Yes, I understand sometimes you’re not able to help where you’d like to. And sometimes customers don’t quite understand why you refuse to help them. Even when you explain it to them.

I used to be a postal worker.

When I first began my employment with Royal Mail one of my duties was to drive to local POs and collect mail to be taken back to the sorting office for franking, sorting and delivery.

Many times having called at the POs the staff were sat in back chewing the fat, not on any break, just loafing around. Meanwhile the office was full and as I said in my OP less than half the windows were open despite the staff being available for service.

Fuck off you half witted twat.

What exactly in the OP contradicts what Jaade was saying?

Summarizing the OP: Doper goes to post office which is packed. Only two of 6 windows are open and at least one of the employees manning the window is socializing when she should realize that they are far too busy for such trivialities.

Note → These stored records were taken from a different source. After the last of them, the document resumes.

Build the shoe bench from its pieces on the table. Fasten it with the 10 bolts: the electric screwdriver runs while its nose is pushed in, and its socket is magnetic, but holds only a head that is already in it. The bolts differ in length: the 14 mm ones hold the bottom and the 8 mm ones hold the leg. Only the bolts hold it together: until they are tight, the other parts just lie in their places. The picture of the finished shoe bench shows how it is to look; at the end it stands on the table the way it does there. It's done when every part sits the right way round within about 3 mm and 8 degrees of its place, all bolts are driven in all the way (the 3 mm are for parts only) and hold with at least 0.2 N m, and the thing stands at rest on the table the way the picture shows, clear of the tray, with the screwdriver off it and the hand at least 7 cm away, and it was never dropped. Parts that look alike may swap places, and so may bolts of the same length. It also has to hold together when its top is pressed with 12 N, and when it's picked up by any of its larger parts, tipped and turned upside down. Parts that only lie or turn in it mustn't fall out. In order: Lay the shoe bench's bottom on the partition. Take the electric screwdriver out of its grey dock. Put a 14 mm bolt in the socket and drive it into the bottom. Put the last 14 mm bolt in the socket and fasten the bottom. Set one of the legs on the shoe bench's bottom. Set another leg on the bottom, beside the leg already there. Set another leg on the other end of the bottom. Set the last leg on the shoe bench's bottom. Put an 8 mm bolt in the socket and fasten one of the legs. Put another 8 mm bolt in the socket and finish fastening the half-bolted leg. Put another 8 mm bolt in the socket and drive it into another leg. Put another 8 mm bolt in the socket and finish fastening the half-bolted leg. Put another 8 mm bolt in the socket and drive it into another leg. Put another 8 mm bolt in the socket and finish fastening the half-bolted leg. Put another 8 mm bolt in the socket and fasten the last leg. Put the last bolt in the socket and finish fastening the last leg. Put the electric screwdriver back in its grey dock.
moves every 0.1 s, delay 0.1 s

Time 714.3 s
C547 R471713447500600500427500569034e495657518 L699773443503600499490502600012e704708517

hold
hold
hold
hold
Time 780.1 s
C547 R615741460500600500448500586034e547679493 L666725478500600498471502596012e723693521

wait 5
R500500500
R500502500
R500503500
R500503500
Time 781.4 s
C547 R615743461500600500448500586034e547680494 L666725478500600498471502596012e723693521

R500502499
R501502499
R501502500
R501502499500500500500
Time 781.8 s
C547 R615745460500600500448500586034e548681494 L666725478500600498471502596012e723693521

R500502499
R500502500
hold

To add to his injustice, someone behind him is trying to give away his cold by coughing all over the damn place. Doper gets tired of waiting after 10 minutes and leaves.

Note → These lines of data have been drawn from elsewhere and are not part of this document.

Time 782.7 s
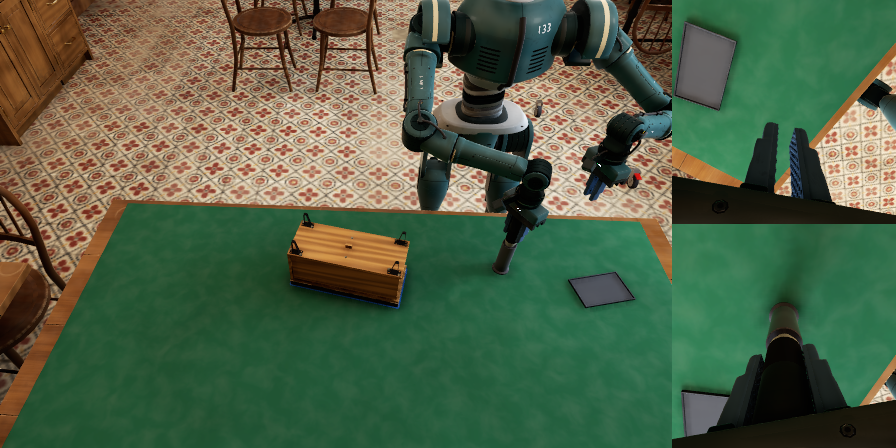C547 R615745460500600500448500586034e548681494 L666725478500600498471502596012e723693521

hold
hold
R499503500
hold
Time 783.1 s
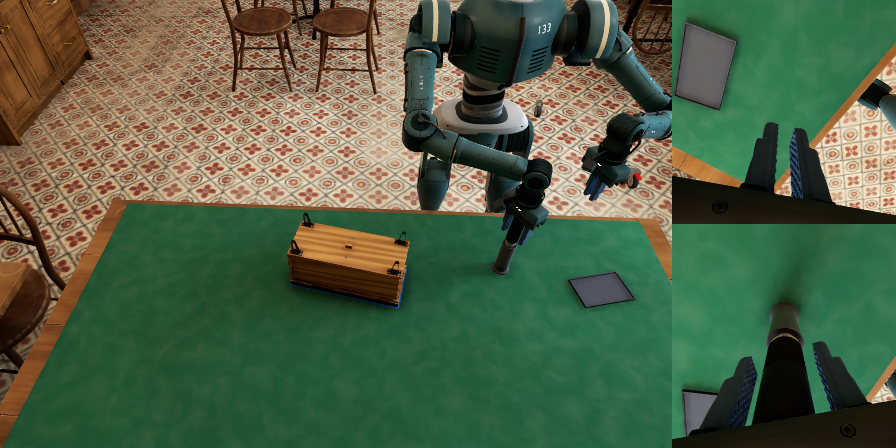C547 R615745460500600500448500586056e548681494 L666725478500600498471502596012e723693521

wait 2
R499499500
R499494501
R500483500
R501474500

Ok, I’ve read the OP…not once but now twice. I wish to second Bippy’s question. How did any of my posts contradict this?

The problem with your post is that you didn’t fall all over yourself agreeing with a self-righteous cunt who has apparently spent his life bitterly wallowing in wage slavery and over-analyzing shitty movies.

I read a column a few years back comparing McDonalds to Banks. (I can’t link it because I have no idea where I saw it.)
Essentially, it said that if Mcdonalds can manage to get their business to run quickly and efficiently, why can’t banks? ( and post offices). They are all businesses and all in customer service industries. So why can you be in and out of Mickey Dees in five minutes and still behind the same twenty people in the post office.
The answer is that there is more of an incentive to keep customers happy when you depend on their returning business to survive. The post office doesn’t care to be run efficiently because they are not motivated to do so. In an earlier post someone said said that his post office had recently had a big change. I would venture to say they got a manager who looked around and said, “wow, we do this very inefficiently.” and decided to fix it.

The extra windows may only be open one day a year: April 15th.

While I have a good impression of you as a poster from other threads, here I have to ask: How fucking retarded are you? Tending bar is nothing even remotely akin to manning a register at the post office. A bartender gets treated politely and tipped by all customers who want more than just their first drink.

How much do you tip the post office counter jockey? What incentive is there to be polite to the postal worker? Who willingly spends time in a post office for the atmosphere?

WTF?

Sorry, just noticed you are in England. April 15th is tax day, and every year (like clockwork) local news channels around the country send correspondents out to the post office to show the hordes of idiots desperately trying to get their returns stamped by midnight.